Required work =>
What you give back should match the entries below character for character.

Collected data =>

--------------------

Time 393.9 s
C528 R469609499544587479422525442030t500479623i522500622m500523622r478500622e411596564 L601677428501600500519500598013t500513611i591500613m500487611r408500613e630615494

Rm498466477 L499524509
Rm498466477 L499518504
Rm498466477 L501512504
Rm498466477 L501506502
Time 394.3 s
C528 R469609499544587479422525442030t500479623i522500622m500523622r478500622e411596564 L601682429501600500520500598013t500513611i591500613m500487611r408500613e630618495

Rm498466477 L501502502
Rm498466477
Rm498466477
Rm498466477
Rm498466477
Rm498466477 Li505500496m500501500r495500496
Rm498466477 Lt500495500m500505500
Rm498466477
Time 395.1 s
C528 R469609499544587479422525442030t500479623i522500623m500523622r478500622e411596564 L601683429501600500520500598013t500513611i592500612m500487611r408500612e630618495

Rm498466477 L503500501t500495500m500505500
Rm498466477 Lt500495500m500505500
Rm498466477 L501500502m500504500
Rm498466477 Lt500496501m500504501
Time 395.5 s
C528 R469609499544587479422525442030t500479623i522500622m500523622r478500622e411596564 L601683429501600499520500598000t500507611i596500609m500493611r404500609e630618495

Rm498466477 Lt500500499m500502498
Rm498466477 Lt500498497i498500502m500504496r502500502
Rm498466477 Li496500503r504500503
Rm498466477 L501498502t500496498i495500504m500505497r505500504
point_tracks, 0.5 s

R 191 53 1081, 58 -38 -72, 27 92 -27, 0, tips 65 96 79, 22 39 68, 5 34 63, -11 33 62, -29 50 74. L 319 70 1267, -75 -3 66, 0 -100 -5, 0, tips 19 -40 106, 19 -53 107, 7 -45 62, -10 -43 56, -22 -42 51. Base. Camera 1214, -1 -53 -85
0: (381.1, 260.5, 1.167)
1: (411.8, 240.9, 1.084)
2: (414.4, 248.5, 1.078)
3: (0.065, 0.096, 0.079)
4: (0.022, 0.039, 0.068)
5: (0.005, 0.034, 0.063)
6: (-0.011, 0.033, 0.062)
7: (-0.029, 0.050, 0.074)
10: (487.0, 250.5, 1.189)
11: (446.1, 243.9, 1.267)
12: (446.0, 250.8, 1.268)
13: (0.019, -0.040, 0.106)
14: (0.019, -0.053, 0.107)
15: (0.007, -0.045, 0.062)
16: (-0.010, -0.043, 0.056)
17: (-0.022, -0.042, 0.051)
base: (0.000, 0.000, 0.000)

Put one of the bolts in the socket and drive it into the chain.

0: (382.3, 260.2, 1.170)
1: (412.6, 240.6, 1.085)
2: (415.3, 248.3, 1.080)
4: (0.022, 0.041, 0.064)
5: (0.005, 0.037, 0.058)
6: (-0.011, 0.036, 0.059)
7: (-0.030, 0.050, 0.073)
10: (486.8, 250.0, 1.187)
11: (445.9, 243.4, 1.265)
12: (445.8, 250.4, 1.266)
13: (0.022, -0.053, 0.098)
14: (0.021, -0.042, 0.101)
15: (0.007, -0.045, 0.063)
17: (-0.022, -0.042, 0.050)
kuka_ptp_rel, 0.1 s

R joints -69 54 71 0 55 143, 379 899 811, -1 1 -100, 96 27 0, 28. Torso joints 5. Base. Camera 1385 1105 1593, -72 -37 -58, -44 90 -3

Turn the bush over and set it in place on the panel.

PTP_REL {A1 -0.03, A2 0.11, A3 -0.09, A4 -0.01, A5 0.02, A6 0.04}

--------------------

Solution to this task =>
Time 393.9 s
C528 R469609499544587479422525442030t500479623i522500622m500523622r478500622e411596564 L601677428501600500519500598013t500513611i591500613m500487611r408500613e630615494

Rm498466477 L499524509
Rm498466477 L499518504
Rm498466477 L501512504
Rm498466477 L501506502
Time 394.3 s
C528 R469609499544587479422525442030t500479623i522500622m500523622r478500622e411596564 L601682429501600500520500598013t500513611i591500613m500487611r408500613e630618495

Rm498466477 L501502502
Rm498466477
Rm498466477
Rm498466477
Rm498466477
Rm498466477 Li505500496m500501500r495500496
Rm498466477 Lt500495500m500505500
Rm498466477
Time 395.1 s
C528 R469609499544587479422525442030t500479623i522500623m500523622r478500622e411596564 L601683429501600500520500598013t500513611i592500612m500487611r408500612e630618495

Rm498466477 L503500501t500495500m500505500
Rm498466477 Lt500495500m500505500
Rm498466477 L501500502m500504500
Rm498466477 Lt500496501m500504501
Time 395.5 s
C528 R469609499544587479422525442030t500479623i522500622m500523622r478500622e411596564 L601683429501600499520500598000t500507611i596500609m500493611r404500609e630618495

Rm498466477 Lt500500499m500502498
Rm498466477 Lt500498497i498500502m500504496r502500502
Rm498466477 Li496500503r504500503
Rm498466477 L501498502t500496498i495500504m500505497r505500504
point_tracks, 0.5 s

R 191 53 1081, 58 -38 -72, 27 92 -27, 0, tips 65 96 79, 22 39 68, 5 34 63, -11 33 62, -29 50 74. L 319 70 1267, -75 -3 66, 0 -100 -5, 0, tips 19 -40 106, 19 -53 107, 7 -45 62, -10 -43 56, -22 -42 51. Base. Camera 1214, -1 -53 -85
0: (381.1, 260.5, 1.167)
1: (411.8, 240.9, 1.084)
2: (414.4, 248.5, 1.078)
3: (0.065, 0.096, 0.079)
4: (0.022, 0.039, 0.068)
5: (0.005, 0.034, 0.063)
6: (-0.011, 0.033, 0.062)
7: (-0.029, 0.050, 0.074)
10: (487.0, 250.5, 1.189)
11: (446.1, 243.9, 1.267)
12: (446.0, 250.8, 1.268)
13: (0.019, -0.040, 0.106)
14: (0.019, -0.053, 0.107)
15: (0.007, -0.045, 0.062)
16: (-0.010, -0.043, 0.056)
17: (-0.022, -0.042, 0.051)
base: (0.000, 0.000, 0.000)

Put one of the bolts in the socket and drive it into the chain.

0: (382.3, 260.2, 1.170)
1: (412.6, 240.6, 1.085)
2: (415.3, 248.3, 1.080)
4: (0.022, 0.041, 0.064)
5: (0.005, 0.037, 0.058)
6: (-0.011, 0.036, 0.059)
7: (-0.030, 0.050, 0.073)
10: (486.8, 250.0, 1.187)
11: (445.9, 243.4, 1.265)
12: (445.8, 250.4, 1.266)
13: (0.022, -0.053, 0.098)
14: (0.021, -0.042, 0.101)
15: (0.007, -0.045, 0.063)
17: (-0.022, -0.042, 0.050)
kuka_ptp_rel, 0.1 s

R joints -69 54 71 0 55 143, 379 899 811, -1 1 -100, 96 27 0, 28. Torso joints 5. Base. Camera 1385 1105 1593, -72 -37 -58, -44 90 -3

Turn the bush over and set it in place on the panel.

PTP_REL {A1 -0.03, A2 0.11, A3 -0.09, A4 -0.01, A5 0.02, A6 0.04}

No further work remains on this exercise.